İlkin Tesnim” adlı tefsire göz atarak yazarın konuyla alakalı görüşünü özetle açıklıyor sonra nihai sonucu alarak sizin sorunuza cevap vereceğiz. Tefsirin şu bölümünde var olan noktalar şunlardır:

  1. Daha öncede de belirtildiği gibi Masumların (a.s.) sünneti Kur’an-ı Kerim için yapılan tefsir ilmi ve kuranın öğretilerini elde edebilmesi için yapılan araştırma ve tahkik etmenin usullerden ve kaynaklardan bir tanesidir.
  2. İlk olarak hüccet olan Allah’ın kelamıdır ve ikinci merhalede Allah tarafından Kur’an da hüccet kılınan şey masumların sünnetidir. Yani masumların (a.s.) sünnetinin hüccet olabilmesi kuranın kendisine borçludur.
  3. Allah’ın kelamının; yani Kur’anı kerimin, Allah’ın tam halifesi olan halifetullahtan ki bu halifenin kedisi de Allahın yüce kelimesidir daha üstün olduğu ispatlanamaz.
  4. Hiçbir Peygamberin sünneti kendi semavi kitabının metni ile zıt, çelişki ve onun aleyhinde olması imkansızdır.
  5. Kuran’ın tahrif belasından ebediyen korunmuş olması; zira tahrif olmuş bir kitap, kendisi hüccetlikten düştüğü için başka bir şeyin tartılması ve değerlendirmesi için ölçü olamaz.
  6. Sünnetin senet ve delalet yönünden tahrif olunması mümkündür. Zira eğer masumların (a.s) sünneti uydurma, des ve vaz’ı edilme ve tahrif olunma kabilyetiene sahip olmamış olsaydı Kur’an-ı Kerim’e arz edilme (sunma) gerekliliğine ihtiyaç duymazdı.
  7. Kur’an’ın zahiri hüccettir; zira eğer tahrif olunmamış Kur’anı kerim umum tarafından anlaşılmaya açık olmamış ve sünnetin kendisine sonmasına müsait olmamış olsaydı hiçbir zaman sünneti hüccet ve müteber kılacak bir ölçü olamazdı.
  8. İspat makamında sünnetin Kur’an’a sunulma gerekliliği ve sünnetin hüccet olmasını sağlıyor olmuş olması kuranın tahriften korunması, zahirinin hüccet olması vb. gibi tüm nitelikleri onun ispat makamına hastır onun sübut makamıyla alakalı değildir
  9. Netice itibari ile Kur’an’ın tamamı sünnete müracaat edilmeksizin ölçü mizanı ve bariz olması ve hüccetlik ona sınırlı değil ama kendisi bağımsız olarak hüccet olması gerekmektedir. Zira ancak böylece sünnet için ölçü (sünnetin kendisine sunarak sünnetin doğruluğu tesbit edilir) olabilir.   Yukarıda belirtilen ibarelerden anlaşılan şey şudur: Kur’an ve sünnetin; her ikisi birlikte dini öğretileri açıklayan iki kaynak ve kuranın masumlardan daha üstün olduğunu söyleyemeyiz ama her halükarda sünnetin hüccet oluşu bağlamında kurana borçludur. Sünnette tahrif edilme ve uydurma olayının gerçekleştirildiği ihtimali var olduğu için sahih olup olmadığını tespit edilmesi noktasında kurana sunulması gerekmektedir. Kuran ile sünnetin (tahrife açık olduğu için) değerlendirilmesinin hasıl olabilinmesi için kuranın tahriften korunmuş olması ve hakeza zahirinin hüccet olması gerekmektedir.
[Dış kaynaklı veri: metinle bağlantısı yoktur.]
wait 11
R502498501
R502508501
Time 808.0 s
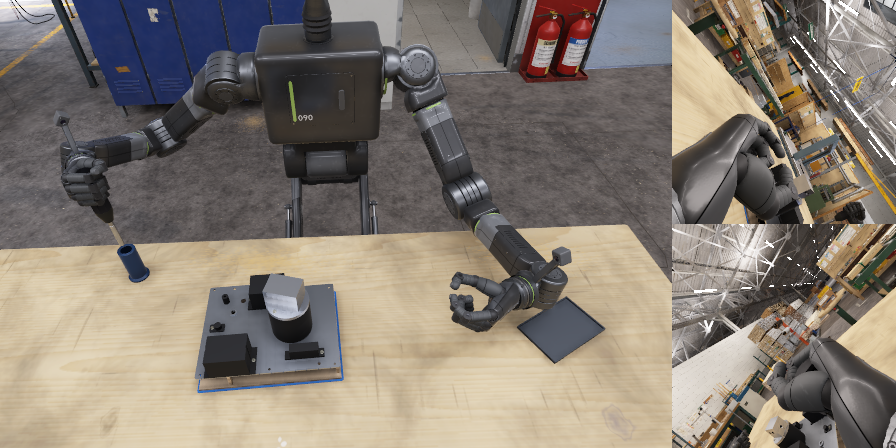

Bazı kimseler Kuran’dan yanlış algılamaların ihtimali söz konusu olduğundan dolayı her ne kadar bu mukaddes kitap kendi başına (sübut makamında) hüccettir ise de ama başka konuları; örneğin sünneti onu ölçü alarak ve ondan yararlanarak değerlendirilmesi uygun olmadığına inanmaktadırlar. Bu saygıdeğer müfessir bunların bu düşüncelerinin reddi hakkında şöyle söylüyor: Rivayetlerin Kur’an’a sunulmasını tavsiye eden deliller, Kur’an’ın sübut makamında hüccet olmasının yanı sıra diğer metinlerinin ispatı kabiliyeti olduğunu ve hatta farklı düşüncelerin bile Kur’an’ın zahiri manasından yararlanarak ispat veya ret edilmesi mümkündür.
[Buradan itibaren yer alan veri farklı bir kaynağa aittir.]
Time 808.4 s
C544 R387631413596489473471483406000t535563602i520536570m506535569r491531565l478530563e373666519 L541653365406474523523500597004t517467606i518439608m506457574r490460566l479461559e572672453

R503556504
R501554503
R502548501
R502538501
Bu bağlamda bilinmesi gereken şey şudur: “Sübut makamı” ibaresi farklı mana ve anlamlarda kullanılıyor. Ama “Tesnim tefsiri”nin bu bölümünde nazara aldığı mana hakkında şöyle söylememiz gerekmektedir: Eğer biz “sübut makamına” yani Kuranın kendisini anlayamıyor isek ispat makamında da kuran ile hiçbir şey ispat edemiyoruz.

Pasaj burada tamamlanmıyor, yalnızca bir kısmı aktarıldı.